19 March 2009

DVD: "Howard the Duck" - Special Edition

Howard the Duck
Directed by Willard Huyck
Screenplay by Willard Huyck & Gloria Katz
Based on the Marvel Comics Character "Howard the Duck" Created by Steve Gerber
Starring: Lea Thompson, Jeffrey Jones, Tim Robbins
DVD Release Date: 10 March 2009
MPAA Rating: PG
List Price: $14.98
Cinescopes Personality Types: Magical Creator, Youthful Sage, Chosen Adventurer

The Film
Minding his own business, Howard is inexplicably drawn from Duckworld and through space to ours.  His only companion is Beverly (Thompson), leader of an up-and-coming girl band in Cleveland.  Through Phil (Robbins), they are introduced to Dr. Jenning (Jones), who is apparently responsible for the scientific-experiment-gone-wrong that drew Howard here in the first place.  Their effort to reverse the action and send Howard home backfires, though, instead retrieving one of the banished Dark Lords from space!

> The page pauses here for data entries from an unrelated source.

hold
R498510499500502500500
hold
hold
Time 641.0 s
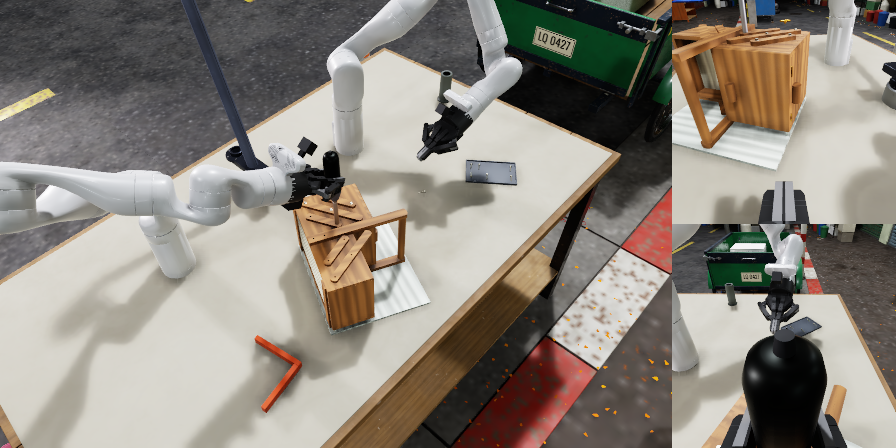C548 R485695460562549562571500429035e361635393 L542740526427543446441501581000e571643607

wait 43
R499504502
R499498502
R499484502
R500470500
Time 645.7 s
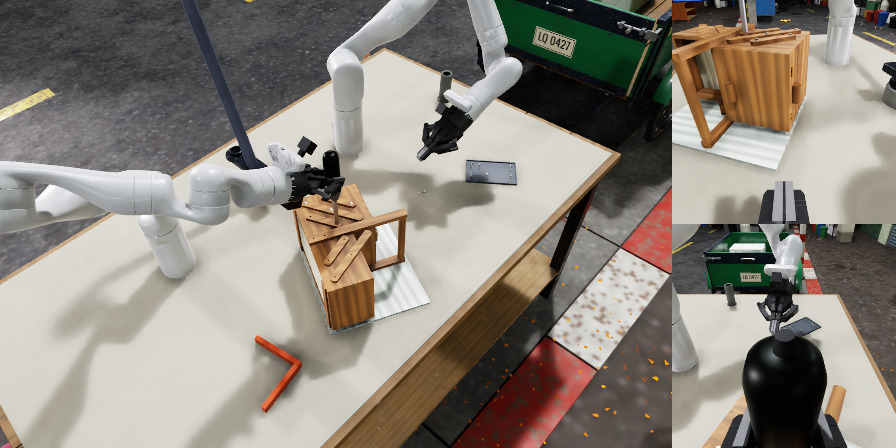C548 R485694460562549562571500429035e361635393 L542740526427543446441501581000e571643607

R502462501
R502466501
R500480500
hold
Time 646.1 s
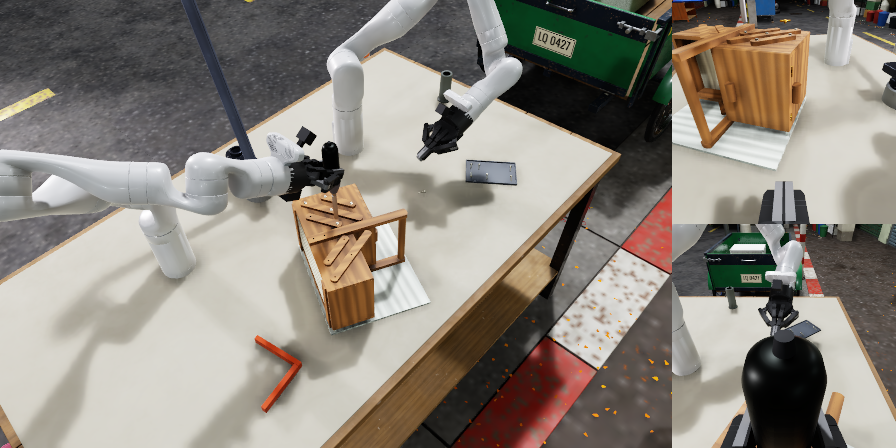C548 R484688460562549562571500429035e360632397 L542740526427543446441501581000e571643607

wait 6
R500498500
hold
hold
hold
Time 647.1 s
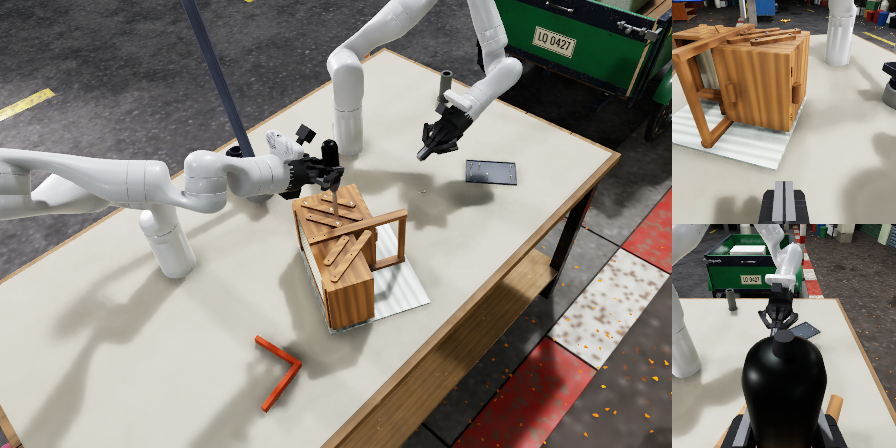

There are two new features; one, "A Look Back at Howard the Duck" focuses on the production of the film.  The other, "Releasing the Duck," spotlights post-production and the disappointing reaction to the film upon its release in 1986.  There are four vintage features that last a few minutes apiece, and two teaser trailers.  Curiously, the trailers play back-to-back and there is no option of viewing them individually.

The Recommendation
George Lucas, Gloria Katz, Willard Huyck--their previous collaboration was the outstanding American Graffiti.  Lea Thompson was fresh off Back to the Future; Tim Robbins, Top Gun on his way to his breakout in Bull Durham.  Katz and husband Huyck felt this would have been better as an animated feature and Universal was too impatient to wait that long.  Still, being in the hands of Phil Tippett (stop-motion effects), Ben Burtt (sound editing) and John Barry (composer) should have been a safe place for any film.  The film has developed a cult following, and these fans would argue that it was simply ahead of its time.  They may be right.  Aside from the fact that, obviously, today the film would have a CGI Howard, it has aged fairly well in truth; parents should know, however, that this was a 1986 PG; today, it would easily be a PG-13.